A professor writing for the Archdiocese of Los Angeles’ Angelus News also criticized the movie, which is based off of a novel by Robert Harris, as “a badly written, poorly researched, half-baked mystery that takes itself too seriously but turns at times into unwitting comedy.” Stefano Rebeggiani wrote in his review of the movie that “It is so simplistic, ignorant, and shallow that it feels like it was written for an audience of 12-year-olds.”
Rebeggiani is an associate professor of Classics at the University of Southern California. Acknowledging the film’s anti-Catholic bias, he criticized it for being “just plain bad,” noting that it is filled with “a whole lot of cliches and stereotypes.” When a new, mysterious so-called cardinal enters shortly after the film begins, Rebeggiani explains that it is evident who will be the next pope.
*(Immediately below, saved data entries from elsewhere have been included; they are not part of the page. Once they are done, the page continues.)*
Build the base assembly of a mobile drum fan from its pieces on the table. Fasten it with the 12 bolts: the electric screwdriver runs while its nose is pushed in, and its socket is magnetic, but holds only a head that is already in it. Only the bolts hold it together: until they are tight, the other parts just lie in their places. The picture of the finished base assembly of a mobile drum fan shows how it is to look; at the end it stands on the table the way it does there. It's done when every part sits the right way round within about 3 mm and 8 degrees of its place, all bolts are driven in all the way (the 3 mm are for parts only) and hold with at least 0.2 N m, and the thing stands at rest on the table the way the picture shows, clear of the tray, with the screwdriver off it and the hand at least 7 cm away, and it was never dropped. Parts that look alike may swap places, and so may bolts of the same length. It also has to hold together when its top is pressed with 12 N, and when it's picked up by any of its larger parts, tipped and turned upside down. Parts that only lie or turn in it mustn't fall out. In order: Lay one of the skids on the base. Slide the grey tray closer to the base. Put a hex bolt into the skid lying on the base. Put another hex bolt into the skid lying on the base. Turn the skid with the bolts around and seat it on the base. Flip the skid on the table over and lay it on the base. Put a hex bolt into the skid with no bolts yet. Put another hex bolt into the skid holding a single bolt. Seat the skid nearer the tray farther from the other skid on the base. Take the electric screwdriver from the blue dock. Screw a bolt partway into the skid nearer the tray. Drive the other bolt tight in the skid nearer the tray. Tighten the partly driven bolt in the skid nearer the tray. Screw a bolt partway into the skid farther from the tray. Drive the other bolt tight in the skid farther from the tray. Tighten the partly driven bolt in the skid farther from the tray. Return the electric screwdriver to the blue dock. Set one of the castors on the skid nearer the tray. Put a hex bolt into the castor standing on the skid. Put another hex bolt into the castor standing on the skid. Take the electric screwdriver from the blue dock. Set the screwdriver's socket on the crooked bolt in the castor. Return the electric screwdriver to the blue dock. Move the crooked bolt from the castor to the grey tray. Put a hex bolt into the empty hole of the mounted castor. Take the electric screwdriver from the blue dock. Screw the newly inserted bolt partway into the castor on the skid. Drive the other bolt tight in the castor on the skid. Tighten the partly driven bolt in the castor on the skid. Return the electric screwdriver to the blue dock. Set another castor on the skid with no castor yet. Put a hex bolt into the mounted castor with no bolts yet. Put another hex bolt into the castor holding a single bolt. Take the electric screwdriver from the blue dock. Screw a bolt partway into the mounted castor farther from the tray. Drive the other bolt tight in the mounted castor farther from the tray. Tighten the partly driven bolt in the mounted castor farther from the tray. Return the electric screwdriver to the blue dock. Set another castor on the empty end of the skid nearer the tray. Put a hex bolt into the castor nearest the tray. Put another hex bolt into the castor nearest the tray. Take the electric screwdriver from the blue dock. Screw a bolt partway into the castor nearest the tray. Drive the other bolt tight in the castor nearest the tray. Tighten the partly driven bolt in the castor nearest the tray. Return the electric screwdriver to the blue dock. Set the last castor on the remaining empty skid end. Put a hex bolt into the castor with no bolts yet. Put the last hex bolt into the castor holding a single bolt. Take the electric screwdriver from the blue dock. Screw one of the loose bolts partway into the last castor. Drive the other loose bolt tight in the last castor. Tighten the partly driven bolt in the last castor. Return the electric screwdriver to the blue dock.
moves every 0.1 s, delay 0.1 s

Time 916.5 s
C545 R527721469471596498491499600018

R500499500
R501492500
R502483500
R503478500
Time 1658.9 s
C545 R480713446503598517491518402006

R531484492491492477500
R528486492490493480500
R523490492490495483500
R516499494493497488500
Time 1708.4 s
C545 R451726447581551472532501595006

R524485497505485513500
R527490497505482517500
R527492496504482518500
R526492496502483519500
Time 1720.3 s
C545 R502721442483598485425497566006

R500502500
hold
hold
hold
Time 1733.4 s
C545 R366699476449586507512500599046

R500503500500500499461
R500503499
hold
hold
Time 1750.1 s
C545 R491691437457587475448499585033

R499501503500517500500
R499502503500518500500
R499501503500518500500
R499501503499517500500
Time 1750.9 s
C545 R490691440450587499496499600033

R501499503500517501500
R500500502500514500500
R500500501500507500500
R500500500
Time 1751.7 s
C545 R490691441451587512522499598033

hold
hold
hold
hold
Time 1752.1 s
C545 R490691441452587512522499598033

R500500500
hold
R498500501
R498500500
While all the other cardinals “are corrupt and two-faced,” focusing on wealth and power, this new so-called cardinal is not, and rather focuses on those in need.
Rebeggiani also described a speech given by this so-called cardinal as “so full of platitudes it could have been written by ChatGPT.” “I am not surprised that a movie so bad was produced,” Rebeggiani concluded: “I am surprised to see a respected cast of actors associated with such uninspiring material.”
Since most film critics are atheists, agnostics, or pagans, they will gush over a film like this. The only movies they like about Catholics or Christianity are those that attack it.
When the pedophile priest scandal hit its peak, the Catholic Church found that pedophilia represented only 2% of priests, the same as the general population.